Blog
Open Source: For All the Right Reasons

In 2007, a group of friends in Silicon Valley launched a start-up for hosting computer code on a website that could be shared openly, with minimally restrictive use policies. The site, GitHub, functions like a social network for coders, where pictures of last night’s dinner are replaced with lines of code from ongoing or newly created projects. As the name suggests, the site functions not only as a hub for code repositories, but also leverages git, an open source version control system developed by Linus Torvalds, the creator of one of the most successful open source ventures of all time—the Linux operating system.

In 2010, an Australian economist launched Kaggle, a start-up with the goal of solving wide-ranging data analytics and machine learning problems—from predicting HIV progression and nerve identification in ultrasounds, to speech recognition and passenger screening algorithms. Kaggle hosts open competitions on the web, offering prizes to the person or team that develops the best solution to a stated problem given an open dataset. GitHub became the natural home for the code written for Kaggle contests, and is now home to thousands of repositories containing code from past competition winners and participants.

In 2012, Netflix published an article in The Medium outlining the rationale behind its stated preference for using and developing open source software as it transitioned to a cloud-based system. The author lists many of the values inherent in success of GitHub and Kaggle, principal among them the need for consistent, updated documentation and quality control. In the years that have followed, Netflix-OSS has made significant contributions to a myriad of open source tools, including many in daily use at Dewberry, such as Jupyter, Atom, and Papermill.

In 2017, Google acquired Kaggle and Microsoft followed suit in 2018, acquiring GitHub for $7.5 billion. Today, Google and Microsoft are the top contributors to Open Source projects on GitHub. Google, Microsoft, AWS, Netflix, and many other tech firms have developed tools and workflows to manage truly big data, with libraries for distributed and geospatial computing. Through open sourcing, these tools are available now, out of the box, built on top of proven frameworks managed by organizations such as Apache, OSGeo, and NumFOCUS.

Constraints of the Desktop PC

For the past two decades, flood risk analyses have been performed on a desktop computer with a reasonable latency for processing and computation. The size and scale of the datasets were well balanced with computing power and software used for analysis. As a result, flood studies have been executed at a steady pace, and communities have received updated risk profiles along coasts and inland waterways across the country.

An example of a flood map that we created to help show the risk profiles along waterways for a community.

An example of a flood map that we created to help show the risk profiles along waterways for a community.

Recently, we’ve seen expansive growth in the size and complexity of required datasets, with improvements in temporal/spatial resolution, coverage, and availability. Our ability to interact with larger, more complex datasets hasn’t kept pace, in part because of the limitations of the proprietary GIS tools we use. These tools, developed to work exclusively on Windows operating systems, and optimized for the constraints of a desktop PC, do not scale well to the modern cloud computing environment. As a result, we’re constrained to the limited memory and high latency of ‘local’ computers, as data transfer across servers slows processing down.

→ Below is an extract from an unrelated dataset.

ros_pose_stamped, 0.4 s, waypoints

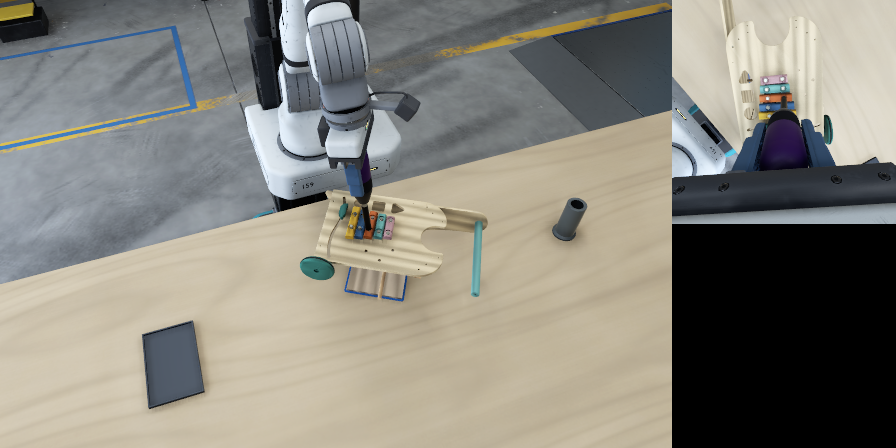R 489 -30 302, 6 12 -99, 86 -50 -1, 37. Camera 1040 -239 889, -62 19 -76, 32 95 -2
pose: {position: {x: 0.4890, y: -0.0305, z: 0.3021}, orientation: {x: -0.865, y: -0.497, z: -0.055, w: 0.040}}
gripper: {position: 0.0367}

At Dewberry we are determined not be limited to the size, quality, or scale, of analysis we can provide. By leveraging cloud computing resources, we’re able to perform continental scale computations and analysis in minutes or hours. Open source software combined with open standards and open data allow us to do this.

The Move to Open Source

Open source innovations in GIS and cloud computing have changed the landscape. There is no longer a single provider limitation to the tools available for analysis. Proprietary and desktop tools will always have a place on the workbench, but will now share the space with open source tools and cloud infrastructure.

Screenshot from a Dewberry presentation at JupyterCon that shows an example of custom tools developed for a study in New York using Jupyter Lab.

Screenshot from a Dewberry presentation at JupyterCon that shows an example of custom tools developed for a study in New York using Jupyter Lab.

Our federal partners are increasingly relying upon open source software solutions. With the release of HEC-RAS 5, the U.S. Army Corps of Engineers (USACE) flagship hydraulic modeling software removed support for proprietary GIS tools and incorporated the open source GDAL suite to perform geospatial functions intrinsically. The Federal Emergency Management Agency has been moving in this direction as well, announcing in 2018 that Hazus will be transitioned to an open source platform. The National Oceanic and Atmospheric Administration, U.S. Geological Survey, and USACE have many current projects underway on GitHub.

The opportunities to improve the tool state for flood risk analysis are everywhere. For many years, we’ve been developing tools using open source libraries at Dewberry to build our workflows. We’re passionate about exploring ways to improve the services we offer, and are striving to make use of—and contribute to—the many exciting tools in development by the open source community.